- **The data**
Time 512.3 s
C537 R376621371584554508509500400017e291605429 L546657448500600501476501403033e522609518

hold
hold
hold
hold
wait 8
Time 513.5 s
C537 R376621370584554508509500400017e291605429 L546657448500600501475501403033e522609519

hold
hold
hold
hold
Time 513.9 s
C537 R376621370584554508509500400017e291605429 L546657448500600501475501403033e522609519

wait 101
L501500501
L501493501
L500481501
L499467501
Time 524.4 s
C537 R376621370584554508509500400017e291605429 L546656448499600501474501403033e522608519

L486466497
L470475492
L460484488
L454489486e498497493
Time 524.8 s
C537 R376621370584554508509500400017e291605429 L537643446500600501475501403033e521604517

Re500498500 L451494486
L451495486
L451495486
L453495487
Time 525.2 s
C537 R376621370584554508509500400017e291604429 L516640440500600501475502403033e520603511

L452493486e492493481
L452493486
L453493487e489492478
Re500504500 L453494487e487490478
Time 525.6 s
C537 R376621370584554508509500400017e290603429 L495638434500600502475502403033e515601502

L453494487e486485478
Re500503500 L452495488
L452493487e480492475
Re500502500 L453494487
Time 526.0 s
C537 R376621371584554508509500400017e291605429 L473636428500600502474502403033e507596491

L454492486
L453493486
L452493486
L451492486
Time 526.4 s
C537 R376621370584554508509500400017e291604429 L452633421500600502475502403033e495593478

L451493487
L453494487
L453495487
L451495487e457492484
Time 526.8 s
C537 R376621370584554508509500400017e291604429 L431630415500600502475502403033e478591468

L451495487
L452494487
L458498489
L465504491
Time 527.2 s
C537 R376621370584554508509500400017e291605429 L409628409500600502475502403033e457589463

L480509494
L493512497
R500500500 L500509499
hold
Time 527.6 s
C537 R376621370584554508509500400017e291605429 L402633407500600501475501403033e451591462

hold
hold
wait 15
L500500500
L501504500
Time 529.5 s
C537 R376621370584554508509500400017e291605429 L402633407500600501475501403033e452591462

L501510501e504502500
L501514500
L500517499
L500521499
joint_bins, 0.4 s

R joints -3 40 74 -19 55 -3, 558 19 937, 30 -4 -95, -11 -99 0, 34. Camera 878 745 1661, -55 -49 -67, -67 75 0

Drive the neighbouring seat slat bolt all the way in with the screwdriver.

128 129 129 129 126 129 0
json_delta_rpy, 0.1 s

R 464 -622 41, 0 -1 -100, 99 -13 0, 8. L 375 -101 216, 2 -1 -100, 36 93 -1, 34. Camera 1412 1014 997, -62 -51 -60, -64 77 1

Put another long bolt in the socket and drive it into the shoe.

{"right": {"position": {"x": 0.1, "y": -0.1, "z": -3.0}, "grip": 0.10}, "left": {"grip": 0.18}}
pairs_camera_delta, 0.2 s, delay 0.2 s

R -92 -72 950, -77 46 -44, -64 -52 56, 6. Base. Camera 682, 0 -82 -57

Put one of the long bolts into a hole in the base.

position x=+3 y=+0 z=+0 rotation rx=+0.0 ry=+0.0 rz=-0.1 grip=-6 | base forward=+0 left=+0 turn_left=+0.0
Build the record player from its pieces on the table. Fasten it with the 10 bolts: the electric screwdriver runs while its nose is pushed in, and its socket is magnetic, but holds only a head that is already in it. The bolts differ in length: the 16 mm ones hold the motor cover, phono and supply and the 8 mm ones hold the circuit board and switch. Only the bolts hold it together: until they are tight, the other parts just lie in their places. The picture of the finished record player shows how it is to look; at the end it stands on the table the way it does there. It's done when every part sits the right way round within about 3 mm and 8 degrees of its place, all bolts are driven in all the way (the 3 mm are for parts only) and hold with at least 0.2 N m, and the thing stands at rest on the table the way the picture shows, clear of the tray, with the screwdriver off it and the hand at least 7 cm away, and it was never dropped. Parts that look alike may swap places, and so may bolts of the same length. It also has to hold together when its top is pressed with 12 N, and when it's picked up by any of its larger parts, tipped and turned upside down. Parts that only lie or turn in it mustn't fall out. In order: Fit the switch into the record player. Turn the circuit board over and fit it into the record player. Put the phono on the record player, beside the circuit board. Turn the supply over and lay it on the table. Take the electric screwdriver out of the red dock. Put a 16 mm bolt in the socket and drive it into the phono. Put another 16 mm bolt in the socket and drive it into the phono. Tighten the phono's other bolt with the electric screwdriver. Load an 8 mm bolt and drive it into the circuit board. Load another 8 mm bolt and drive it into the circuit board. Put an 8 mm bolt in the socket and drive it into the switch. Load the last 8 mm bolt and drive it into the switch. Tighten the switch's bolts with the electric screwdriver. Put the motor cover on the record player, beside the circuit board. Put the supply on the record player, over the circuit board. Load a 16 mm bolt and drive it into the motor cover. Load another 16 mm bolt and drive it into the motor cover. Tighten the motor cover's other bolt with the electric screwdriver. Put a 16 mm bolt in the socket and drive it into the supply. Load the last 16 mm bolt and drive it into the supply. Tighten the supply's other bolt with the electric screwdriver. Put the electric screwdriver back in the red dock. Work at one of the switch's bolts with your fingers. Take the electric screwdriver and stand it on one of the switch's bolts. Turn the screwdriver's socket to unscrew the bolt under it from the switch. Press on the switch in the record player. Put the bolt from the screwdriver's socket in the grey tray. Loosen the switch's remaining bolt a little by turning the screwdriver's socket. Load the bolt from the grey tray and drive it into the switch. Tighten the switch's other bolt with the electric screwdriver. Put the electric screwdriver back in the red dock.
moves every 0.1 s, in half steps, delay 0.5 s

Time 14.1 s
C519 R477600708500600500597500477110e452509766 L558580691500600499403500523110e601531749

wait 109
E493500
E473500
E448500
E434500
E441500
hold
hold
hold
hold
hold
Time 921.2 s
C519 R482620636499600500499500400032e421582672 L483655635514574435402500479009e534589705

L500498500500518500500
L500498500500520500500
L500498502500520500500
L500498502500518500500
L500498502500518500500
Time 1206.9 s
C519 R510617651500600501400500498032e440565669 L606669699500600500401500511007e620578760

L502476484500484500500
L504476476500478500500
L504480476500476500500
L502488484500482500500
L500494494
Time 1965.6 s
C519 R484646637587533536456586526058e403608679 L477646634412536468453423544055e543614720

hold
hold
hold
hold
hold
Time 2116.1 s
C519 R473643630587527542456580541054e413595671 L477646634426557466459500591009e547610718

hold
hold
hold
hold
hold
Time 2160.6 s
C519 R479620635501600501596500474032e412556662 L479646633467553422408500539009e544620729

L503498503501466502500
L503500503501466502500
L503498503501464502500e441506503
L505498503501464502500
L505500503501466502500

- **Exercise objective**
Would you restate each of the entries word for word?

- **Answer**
Time 512.3 s
C537 R376621371584554508509500400017e291605429 L546657448500600501476501403033e522609518

hold
hold
hold
hold
wait 8
Time 513.5 s
C537 R376621370584554508509500400017e291605429 L546657448500600501475501403033e522609519

hold
hold
hold
hold
Time 513.9 s
C537 R376621370584554508509500400017e291605429 L546657448500600501475501403033e522609519

wait 101
L501500501
L501493501
L500481501
L499467501
Time 524.4 s
C537 R376621370584554508509500400017e291605429 L546656448499600501474501403033e522608519

L486466497
L470475492
L460484488
L454489486e498497493
Time 524.8 s
C537 R376621370584554508509500400017e291605429 L537643446500600501475501403033e521604517

Re500498500 L451494486
L451495486
L451495486
L453495487
Time 525.2 s
C537 R376621370584554508509500400017e291604429 L516640440500600501475502403033e520603511

L452493486e492493481
L452493486
L453493487e489492478
Re500504500 L453494487e487490478
Time 525.6 s
C537 R376621370584554508509500400017e290603429 L495638434500600502475502403033e515601502

L453494487e486485478
Re500503500 L452495488
L452493487e480492475
Re500502500 L453494487
Time 526.0 s
C537 R376621371584554508509500400017e291605429 L473636428500600502474502403033e507596491

L454492486
L453493486
L452493486
L451492486
Time 526.4 s
C537 R376621370584554508509500400017e291604429 L452633421500600502475502403033e495593478

L451493487
L453494487
L453495487
L451495487e457492484
Time 526.8 s
C537 R376621370584554508509500400017e291604429 L431630415500600502475502403033e478591468

L451495487
L452494487
L458498489
L465504491
Time 527.2 s
C537 R376621370584554508509500400017e291605429 L409628409500600502475502403033e457589463

L480509494
L493512497
R500500500 L500509499
hold
Time 527.6 s
C537 R376621370584554508509500400017e291605429 L402633407500600501475501403033e451591462

hold
hold
wait 15
L500500500
L501504500
Time 529.5 s
C537 R376621370584554508509500400017e291605429 L402633407500600501475501403033e452591462

L501510501e504502500
L501514500
L500517499
L500521499
joint_bins, 0.4 s

R joints -3 40 74 -19 55 -3, 558 19 937, 30 -4 -95, -11 -99 0, 34. Camera 878 745 1661, -55 -49 -67, -67 75 0

Drive the neighbouring seat slat bolt all the way in with the screwdriver.

128 129 129 129 126 129 0
json_delta_rpy, 0.1 s

R 464 -622 41, 0 -1 -100, 99 -13 0, 8. L 375 -101 216, 2 -1 -100, 36 93 -1, 34. Camera 1412 1014 997, -62 -51 -60, -64 77 1

Put another long bolt in the socket and drive it into the shoe.

{"right": {"position": {"x": 0.1, "y": -0.1, "z": -3.0}, "grip": 0.10}, "left": {"grip": 0.18}}
pairs_camera_delta, 0.2 s, delay 0.2 s

R -92 -72 950, -77 46 -44, -64 -52 56, 6. Base. Camera 682, 0 -82 -57

Put one of the long bolts into a hole in the base.

position x=+3 y=+0 z=+0 rotation rx=+0.0 ry=+0.0 rz=-0.1 grip=-6 | base forward=+0 left=+0 turn_left=+0.0
Build the record player from its pieces on the table. Fasten it with the 10 bolts: the electric screwdriver runs while its nose is pushed in, and its socket is magnetic, but holds only a head that is already in it. The bolts differ in length: the 16 mm ones hold the motor cover, phono and supply and the 8 mm ones hold the circuit board and switch. Only the bolts hold it together: until they are tight, the other parts just lie in their places. The picture of the finished record player shows how it is to look; at the end it stands on the table the way it does there. It's done when every part sits the right way round within about 3 mm and 8 degrees of its place, all bolts are driven in all the way (the 3 mm are for parts only) and hold with at least 0.2 N m, and the thing stands at rest on the table the way the picture shows, clear of the tray, with the screwdriver off it and the hand at least 7 cm away, and it was never dropped. Parts that look alike may swap places, and so may bolts of the same length. It also has to hold together when its top is pressed with 12 N, and when it's picked up by any of its larger parts, tipped and turned upside down. Parts that only lie or turn in it mustn't fall out. In order: Fit the switch into the record player. Turn the circuit board over and fit it into the record player. Put the phono on the record player, beside the circuit board. Turn the supply over and lay it on the table. Take the electric screwdriver out of the red dock. Put a 16 mm bolt in the socket and drive it into the phono. Put another 16 mm bolt in the socket and drive it into the phono. Tighten the phono's other bolt with the electric screwdriver. Load an 8 mm bolt and drive it into the circuit board. Load another 8 mm bolt and drive it into the circuit board. Put an 8 mm bolt in the socket and drive it into the switch. Load the last 8 mm bolt and drive it into the switch. Tighten the switch's bolts with the electric screwdriver. Put the motor cover on the record player, beside the circuit board. Put the supply on the record player, over the circuit board. Load a 16 mm bolt and drive it into the motor cover. Load another 16 mm bolt and drive it into the motor cover. Tighten the motor cover's other bolt with the electric screwdriver. Put a 16 mm bolt in the socket and drive it into the supply. Load the last 16 mm bolt and drive it into the supply. Tighten the supply's other bolt with the electric screwdriver. Put the electric screwdriver back in the red dock. Work at one of the switch's bolts with your fingers. Take the electric screwdriver and stand it on one of the switch's bolts. Turn the screwdriver's socket to unscrew the bolt under it from the switch. Press on the switch in the record player. Put the bolt from the screwdriver's socket in the grey tray. Loosen the switch's remaining bolt a little by turning the screwdriver's socket. Load the bolt from the grey tray and drive it into the switch. Tighten the switch's other bolt with the electric screwdriver. Put the electric screwdriver back in the red dock.
moves every 0.1 s, in half steps, delay 0.5 s

Time 14.1 s
C519 R477600708500600500597500477110e452509766 L558580691500600499403500523110e601531749

wait 109
E493500
E473500
E448500
E434500
E441500
hold
hold
hold
hold
hold
Time 921.2 s
C519 R482620636499600500499500400032e421582672 L483655635514574435402500479009e534589705

L500498500500518500500
L500498500500520500500
L500498502500520500500
L500498502500518500500
L500498502500518500500
Time 1206.9 s
C519 R510617651500600501400500498032e440565669 L606669699500600500401500511007e620578760

L502476484500484500500
L504476476500478500500
L504480476500476500500
L502488484500482500500
L500494494
Time 1965.6 s
C519 R484646637587533536456586526058e403608679 L477646634412536468453423544055e543614720

hold
hold
hold
hold
hold
Time 2116.1 s
C519 R473643630587527542456580541054e413595671 L477646634426557466459500591009e547610718

hold
hold
hold
hold
hold
Time 2160.6 s
C519 R479620635501600501596500474032e412556662 L479646633467553422408500539009e544620729

L503498503501466502500
L503500503501466502500
L503498503501464502500e441506503
L505498503501464502500
L505500503501466502500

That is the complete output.